Etude UCLouvain
Comment les bébés apprennent à voir après une cécité précoce
Une étude internationale menée par des neuroscientifiques de l'UCLouvain révèle que des bébés privés de vision durant leurs premiers mois peuvent malgré tout reconnaître visages, objets et mots presque normalement, après une intervention. Cette découverte redistribue les cartes sur la plasticité du cerveau.

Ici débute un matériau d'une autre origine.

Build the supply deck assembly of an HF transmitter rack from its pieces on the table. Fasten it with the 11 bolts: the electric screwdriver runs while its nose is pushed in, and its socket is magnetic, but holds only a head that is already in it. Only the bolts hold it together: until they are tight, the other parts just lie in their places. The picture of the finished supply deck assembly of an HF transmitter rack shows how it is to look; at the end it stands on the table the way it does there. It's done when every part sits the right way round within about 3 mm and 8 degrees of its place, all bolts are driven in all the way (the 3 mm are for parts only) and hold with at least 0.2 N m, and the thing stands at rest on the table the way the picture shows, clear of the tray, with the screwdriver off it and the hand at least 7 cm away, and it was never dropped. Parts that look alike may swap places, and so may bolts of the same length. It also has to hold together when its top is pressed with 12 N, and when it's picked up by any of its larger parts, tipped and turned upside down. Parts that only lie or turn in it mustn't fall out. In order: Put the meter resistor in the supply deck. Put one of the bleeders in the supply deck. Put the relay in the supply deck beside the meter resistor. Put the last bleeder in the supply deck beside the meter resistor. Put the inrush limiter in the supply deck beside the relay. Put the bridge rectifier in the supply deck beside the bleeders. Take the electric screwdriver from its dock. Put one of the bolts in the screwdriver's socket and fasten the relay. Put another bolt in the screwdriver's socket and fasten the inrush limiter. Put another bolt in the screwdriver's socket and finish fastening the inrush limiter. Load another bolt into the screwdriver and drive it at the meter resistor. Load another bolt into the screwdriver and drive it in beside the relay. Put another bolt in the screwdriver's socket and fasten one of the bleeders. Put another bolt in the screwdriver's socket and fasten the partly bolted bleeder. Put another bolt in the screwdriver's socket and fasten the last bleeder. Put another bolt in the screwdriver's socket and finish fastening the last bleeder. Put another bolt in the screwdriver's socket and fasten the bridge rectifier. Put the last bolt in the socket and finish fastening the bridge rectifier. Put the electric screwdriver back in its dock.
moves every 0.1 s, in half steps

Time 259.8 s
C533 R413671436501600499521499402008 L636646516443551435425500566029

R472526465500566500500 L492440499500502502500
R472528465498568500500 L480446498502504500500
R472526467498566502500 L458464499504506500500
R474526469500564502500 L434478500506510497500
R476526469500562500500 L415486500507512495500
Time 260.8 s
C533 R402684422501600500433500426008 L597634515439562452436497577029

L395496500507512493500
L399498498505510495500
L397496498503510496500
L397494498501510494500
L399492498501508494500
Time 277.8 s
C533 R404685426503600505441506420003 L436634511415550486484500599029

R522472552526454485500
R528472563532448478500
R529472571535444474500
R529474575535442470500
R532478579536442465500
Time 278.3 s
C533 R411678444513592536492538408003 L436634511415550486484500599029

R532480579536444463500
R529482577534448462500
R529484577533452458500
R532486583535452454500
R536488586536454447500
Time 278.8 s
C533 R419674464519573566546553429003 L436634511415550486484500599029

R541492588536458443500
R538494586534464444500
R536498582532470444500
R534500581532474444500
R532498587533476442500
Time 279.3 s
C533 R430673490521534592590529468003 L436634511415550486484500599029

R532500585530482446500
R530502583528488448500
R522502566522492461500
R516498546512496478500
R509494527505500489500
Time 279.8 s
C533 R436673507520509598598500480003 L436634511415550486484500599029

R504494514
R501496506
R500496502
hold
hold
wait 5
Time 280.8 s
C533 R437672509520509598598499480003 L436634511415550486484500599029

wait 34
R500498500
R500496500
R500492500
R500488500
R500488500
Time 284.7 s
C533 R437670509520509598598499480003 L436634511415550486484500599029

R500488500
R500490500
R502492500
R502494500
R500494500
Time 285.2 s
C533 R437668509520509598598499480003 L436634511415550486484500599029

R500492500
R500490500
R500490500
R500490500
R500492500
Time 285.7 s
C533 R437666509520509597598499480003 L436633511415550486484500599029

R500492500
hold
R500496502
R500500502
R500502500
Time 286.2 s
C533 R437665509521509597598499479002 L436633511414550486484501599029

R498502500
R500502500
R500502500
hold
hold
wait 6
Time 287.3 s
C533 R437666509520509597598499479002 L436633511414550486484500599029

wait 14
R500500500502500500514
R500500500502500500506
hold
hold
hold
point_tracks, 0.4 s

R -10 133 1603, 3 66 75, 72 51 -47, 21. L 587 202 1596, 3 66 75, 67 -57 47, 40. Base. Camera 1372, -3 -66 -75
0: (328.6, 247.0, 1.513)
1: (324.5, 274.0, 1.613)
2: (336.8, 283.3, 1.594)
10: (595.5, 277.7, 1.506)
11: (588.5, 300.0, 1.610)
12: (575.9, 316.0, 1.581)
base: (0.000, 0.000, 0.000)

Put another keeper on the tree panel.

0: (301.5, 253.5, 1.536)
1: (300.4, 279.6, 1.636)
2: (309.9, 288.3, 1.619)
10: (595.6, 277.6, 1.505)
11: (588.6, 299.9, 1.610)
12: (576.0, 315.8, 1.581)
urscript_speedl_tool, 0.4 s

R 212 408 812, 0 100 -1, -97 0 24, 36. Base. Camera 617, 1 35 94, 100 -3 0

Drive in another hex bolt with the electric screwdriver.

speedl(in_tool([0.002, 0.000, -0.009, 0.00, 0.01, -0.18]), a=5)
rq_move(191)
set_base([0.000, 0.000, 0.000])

En Belgique, plusieurs dizaines de bébés naissent chaque année avec une cécité précoce due à une cataracte congénitale bilatérale dense, nécessitant une opération pour restaurer la vue. L'étude montre qu'à l'âge adulte, ces personnes présentent encore une altération dans la zone du cerveau chargée d'analyser les détails visuels. En revanche, les régions impliquées dans la reconnaissance des visages, des objets et des mots semblent fonctionner presque normalement.
À l'aide d'imagerie cérébrale, les chercheurs ont comparé des adultes opérés dans la petite enfance à des personnes nées voyantes. Seule la zone spécialisée dans les détails fins (contours, contrastes) reste durablement affectée, tandis que les autres circuits visuels récupèrent étonnamment bien. Ces observations "biologiques" ont été confirmées par des modèles informatiques basés sur des réseaux de neurones artificiels.
"Le cerveau des bébés est bien plus adaptable qu'on ne le pensait", souligne Olivier Collignon, professeur à l'UCLouvain et responsable de l'étude. "Même si la vue manque au tout début de la vie, le cerveau peut s'adapter et apprendre à reconnaître le monde qui l'entoure sur base d'informations dégradées."
Cette découverte remet en question l'idée d'une unique "période critique" du développement visuel. Certaines zones se révèlent particulièrement vulnérables, tandis que d'autres conservent une remarquable capacité de récupération. Les résultats ouvrent la voie à des thérapies visuelles plus personnalisées.
L'étude a été publiée dans la revue "Nature Communications".